Both Carter and Poole graduated in December, though they’re still taking classes. They became classmates when Carter was redshirted after she blew out her own ACL early in her freshman year.

“I feel for her,” Carter said. “I tell her to keep her head up. She’s going off to P.A. (physician’s assistant) school, and I’m proud of what she’s done and what she’s doing.”

On Brinlee:

“She’s been a big presence, a very big voice. And great jokes. She’s always the life of the party.”

Thall on Carter:

“She leads so great by example. Every game she plays really hard. We’re going to hate to let her go.”

Box score

Video highlights

They include Senior Day ceremony, opening tip sequence, key Kent State scoring and Dickerson’s missed 3 in final seconds.

Notes

  • Officials called a total of 53 fouls — 32 on Miami, 21 on Kent State. The Flashes shot 46 free throws — highest of the season by 10. They made only 28 of them. Miami was 19 of 23. Two Miami starters fouled out, and three other players had four fouls. “I don’t think either coach was happy,” Starkey said.
  • Hannah Young had a career-high nine rebounds in a career-high 33 minutes. “She rebounds the ball like crazy in practice, and it’s showing up in games,” Carter said. Both teams had 41 rebounds.
  • Kent State made 24 of its 61 shots for 39% but only four of 18 three-pointers (22%). Miami shot 37% from the field and 32% from 3-point distance.
  • Attendance was 1,872, the third highest of the season. Last week’s doubleheader with Toledo drew 5,300, but only abut 2,500 stayed for the women’s game. Top attendance this season was 4,272 against Ohio State, which we think is the most in KSU history. Records from before 1990 are sketchy.
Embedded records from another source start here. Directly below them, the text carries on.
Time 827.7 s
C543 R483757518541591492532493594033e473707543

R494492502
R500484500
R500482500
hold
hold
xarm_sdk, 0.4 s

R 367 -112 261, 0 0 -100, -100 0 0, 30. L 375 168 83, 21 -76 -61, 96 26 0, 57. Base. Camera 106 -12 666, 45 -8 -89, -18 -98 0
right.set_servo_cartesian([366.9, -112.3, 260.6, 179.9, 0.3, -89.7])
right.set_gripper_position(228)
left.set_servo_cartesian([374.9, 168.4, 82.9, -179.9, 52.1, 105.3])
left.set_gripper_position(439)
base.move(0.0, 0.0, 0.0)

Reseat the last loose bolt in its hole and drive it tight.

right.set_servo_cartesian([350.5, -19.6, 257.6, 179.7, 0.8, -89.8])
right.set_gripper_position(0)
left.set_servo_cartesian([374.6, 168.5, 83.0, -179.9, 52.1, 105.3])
The Flashes stay at home to play Akron at 7 p.m. Wednesday. The Zips upset second-place Ohio 79-76 at home Saturday and have won three in a row since losing to Kent State two weeks ago.

Other MAC scores

  • Eastern Michigan (8-6, 13-12) 61, Ball State (10-4, 18-8) 58 at Eastern.
  • Western Michigan (8-6, 15-10) 70, Toledo (6-8, 11-14) 58 at Toledo.
  • Akron (6-8, 13-12) 79, Ohio (10-4, 17-8) 76 at Akron.
  • Central Michigan (14-0, 21-4) 70, Northern Illinois (4-10, 8-17) 66 at NIU.
  • Buffalo (5-9, 14-11) 62, Bowling Green (1-13, 8-18) 56 at BG.